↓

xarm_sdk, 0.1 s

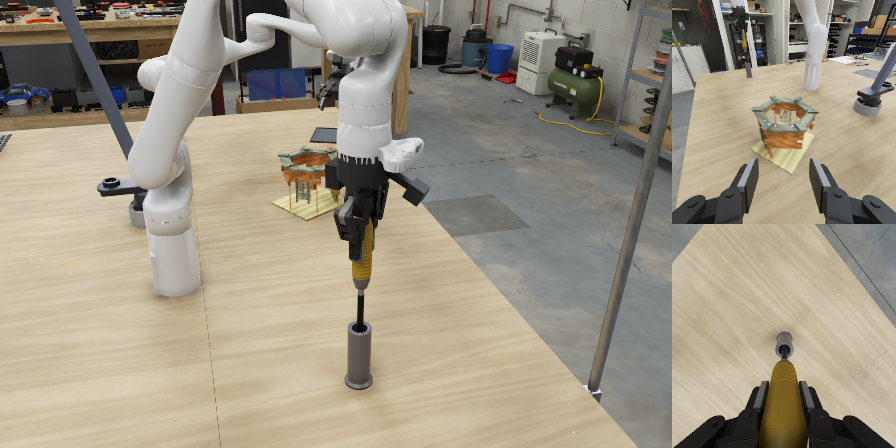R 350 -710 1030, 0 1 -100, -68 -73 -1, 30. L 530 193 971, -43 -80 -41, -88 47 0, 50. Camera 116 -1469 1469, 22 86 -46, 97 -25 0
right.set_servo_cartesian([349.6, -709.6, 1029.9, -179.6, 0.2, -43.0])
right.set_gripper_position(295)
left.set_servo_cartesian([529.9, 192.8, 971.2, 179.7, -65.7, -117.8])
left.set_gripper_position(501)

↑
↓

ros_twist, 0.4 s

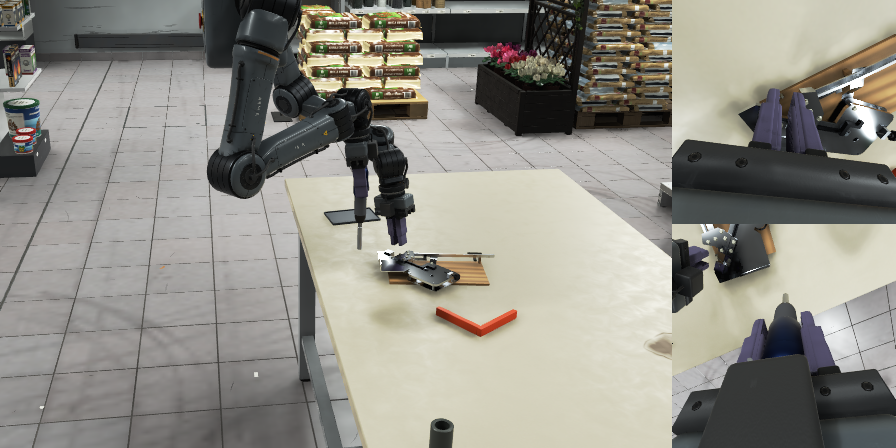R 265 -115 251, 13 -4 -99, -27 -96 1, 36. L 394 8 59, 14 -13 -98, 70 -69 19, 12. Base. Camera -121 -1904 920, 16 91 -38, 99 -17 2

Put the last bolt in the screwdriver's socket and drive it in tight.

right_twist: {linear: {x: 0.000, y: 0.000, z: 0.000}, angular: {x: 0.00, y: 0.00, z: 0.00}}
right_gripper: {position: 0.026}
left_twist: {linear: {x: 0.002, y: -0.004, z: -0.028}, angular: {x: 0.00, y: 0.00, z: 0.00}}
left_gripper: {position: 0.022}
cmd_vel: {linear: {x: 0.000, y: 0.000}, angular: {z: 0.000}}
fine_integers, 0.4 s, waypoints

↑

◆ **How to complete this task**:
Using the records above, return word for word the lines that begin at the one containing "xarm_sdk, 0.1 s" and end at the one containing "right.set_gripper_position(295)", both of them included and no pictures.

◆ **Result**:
xarm_sdk, 0.1 s

R 350 -710 1030, 0 1 -100, -68 -73 -1, 30. L 530 193 971, -43 -80 -41, -88 47 0, 50. Camera 116 -1469 1469, 22 86 -46, 97 -25 0
right.set_servo_cartesian([349.6, -709.6, 1029.9, -179.6, 0.2, -43.0])
right.set_gripper_position(295)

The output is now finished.